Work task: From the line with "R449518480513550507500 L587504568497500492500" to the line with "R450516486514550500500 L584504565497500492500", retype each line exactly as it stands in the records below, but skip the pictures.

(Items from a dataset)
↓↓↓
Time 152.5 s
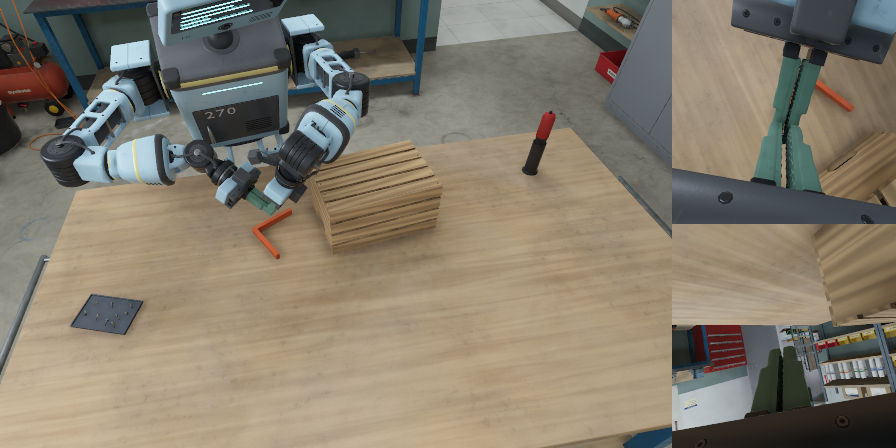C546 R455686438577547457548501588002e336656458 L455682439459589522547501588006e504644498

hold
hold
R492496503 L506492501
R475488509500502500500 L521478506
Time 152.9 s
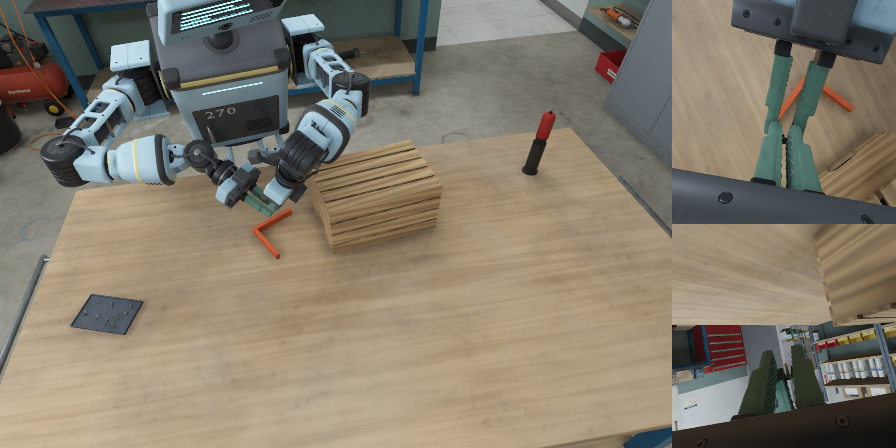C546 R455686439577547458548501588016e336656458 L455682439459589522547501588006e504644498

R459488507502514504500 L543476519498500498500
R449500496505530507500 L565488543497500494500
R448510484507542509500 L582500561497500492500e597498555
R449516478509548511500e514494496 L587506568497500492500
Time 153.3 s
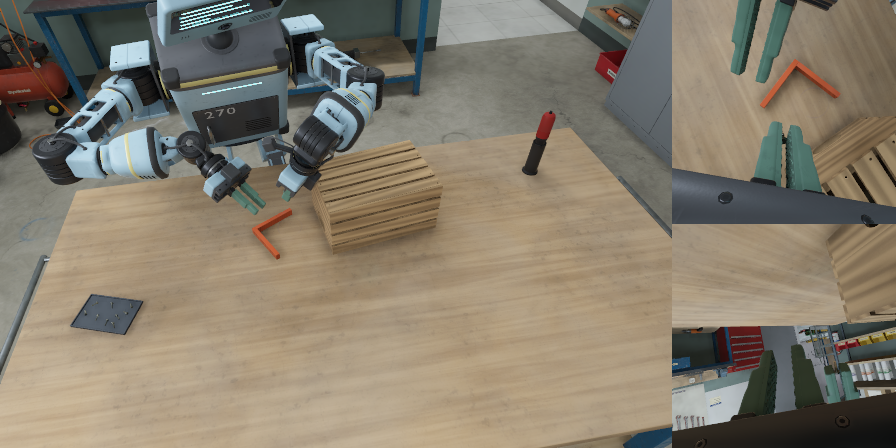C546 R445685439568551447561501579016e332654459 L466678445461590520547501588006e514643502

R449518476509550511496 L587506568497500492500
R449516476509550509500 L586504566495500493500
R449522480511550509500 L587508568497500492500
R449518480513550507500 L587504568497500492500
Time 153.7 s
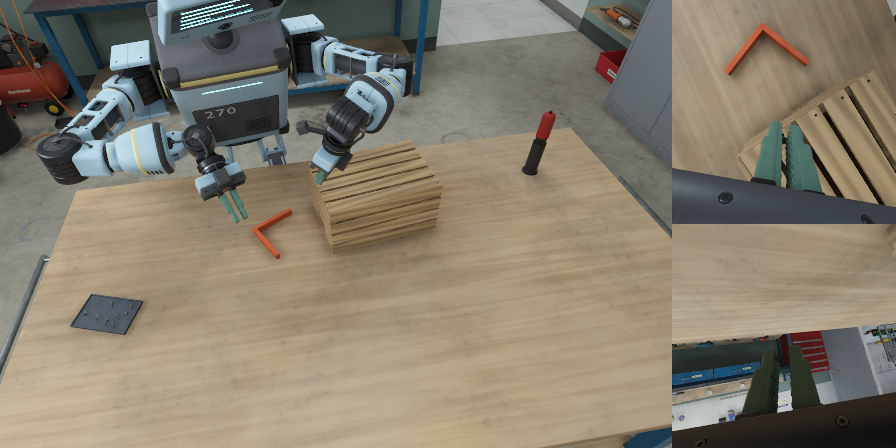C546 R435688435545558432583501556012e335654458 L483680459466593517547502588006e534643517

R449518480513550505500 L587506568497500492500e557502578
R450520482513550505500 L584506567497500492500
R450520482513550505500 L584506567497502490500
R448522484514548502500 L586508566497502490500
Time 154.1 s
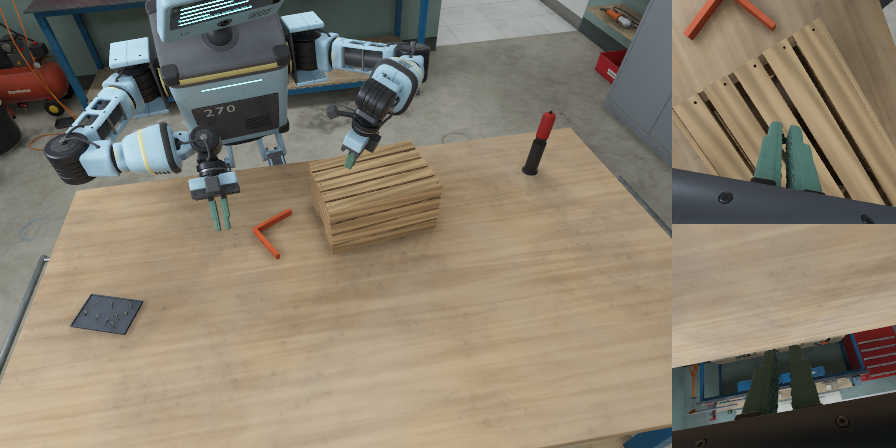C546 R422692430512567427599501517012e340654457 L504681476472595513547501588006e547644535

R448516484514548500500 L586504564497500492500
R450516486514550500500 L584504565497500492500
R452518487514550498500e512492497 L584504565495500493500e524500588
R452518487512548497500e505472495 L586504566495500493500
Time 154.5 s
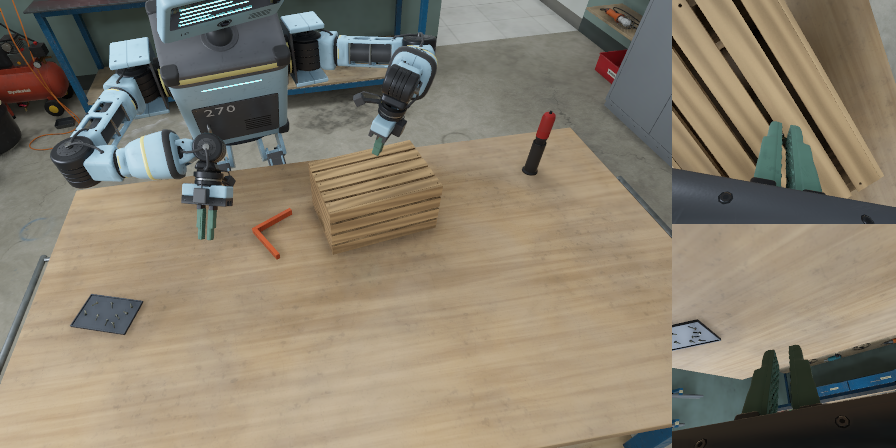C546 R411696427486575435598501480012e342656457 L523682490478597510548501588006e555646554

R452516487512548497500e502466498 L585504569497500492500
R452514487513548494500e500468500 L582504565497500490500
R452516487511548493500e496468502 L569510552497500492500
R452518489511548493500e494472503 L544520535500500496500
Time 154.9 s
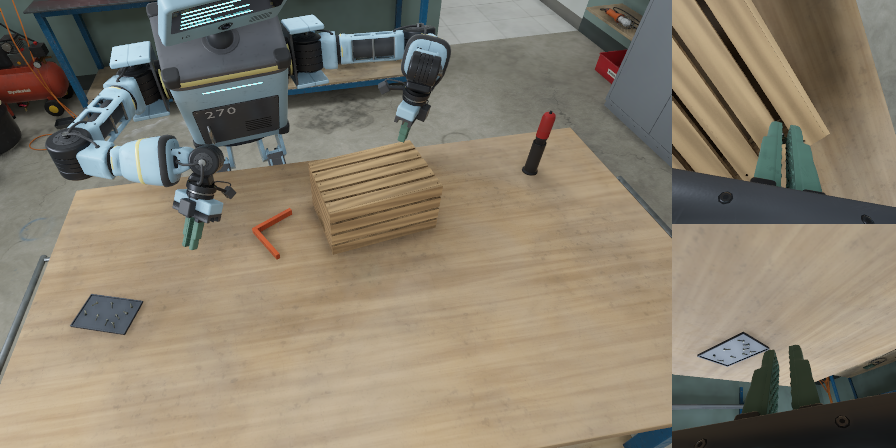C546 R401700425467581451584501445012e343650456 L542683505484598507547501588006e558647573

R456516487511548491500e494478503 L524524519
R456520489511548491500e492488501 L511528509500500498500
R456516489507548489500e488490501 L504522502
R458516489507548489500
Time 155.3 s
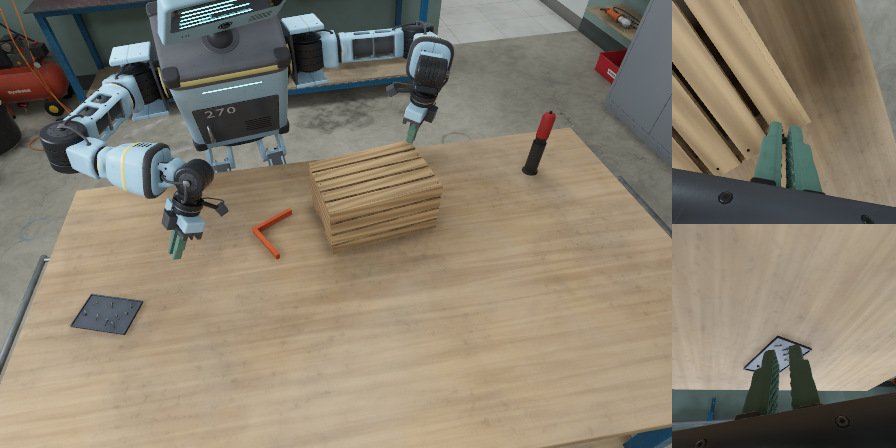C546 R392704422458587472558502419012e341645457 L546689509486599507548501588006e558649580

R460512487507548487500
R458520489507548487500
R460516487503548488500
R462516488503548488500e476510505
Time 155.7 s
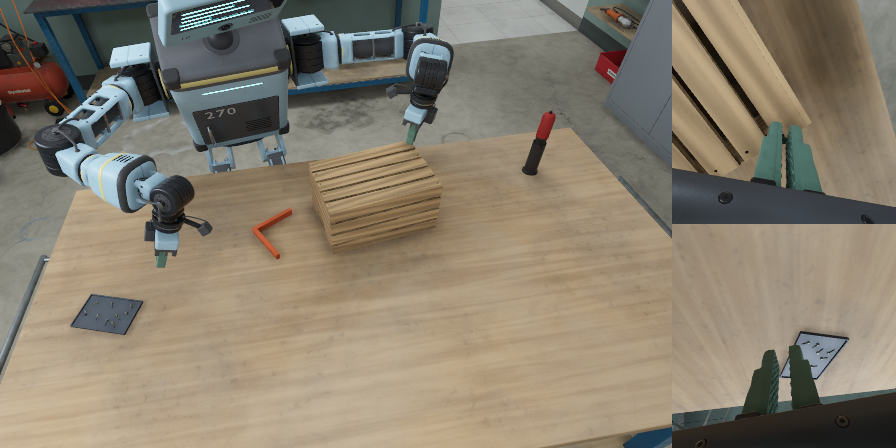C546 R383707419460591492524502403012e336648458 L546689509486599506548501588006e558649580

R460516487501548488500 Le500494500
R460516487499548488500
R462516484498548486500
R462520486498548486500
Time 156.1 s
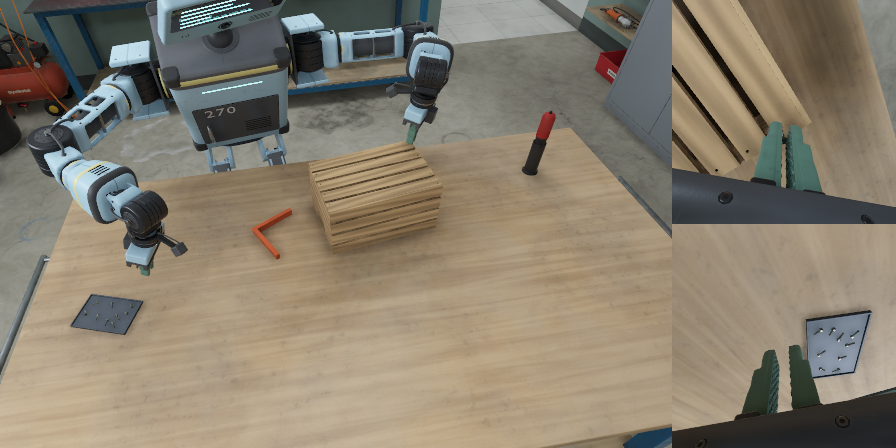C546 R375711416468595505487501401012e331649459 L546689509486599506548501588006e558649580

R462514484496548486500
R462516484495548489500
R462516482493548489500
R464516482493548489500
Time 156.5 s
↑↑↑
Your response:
R449518480513550507500 L587504568497500492500
Time 153.7 s
C546 R435688435545558432583501556012e335654458 L483680459466593517547502588006e534643517

R449518480513550505500 L587506568497500492500e557502578
R450520482513550505500 L584506567497500492500
R450520482513550505500 L584506567497502490500
R448522484514548502500 L586508566497502490500
Time 154.1 s
C546 R422692430512567427599501517012e340654457 L504681476472595513547501588006e547644535

R448516484514548500500 L586504564497500492500
R450516486514550500500 L584504565497500492500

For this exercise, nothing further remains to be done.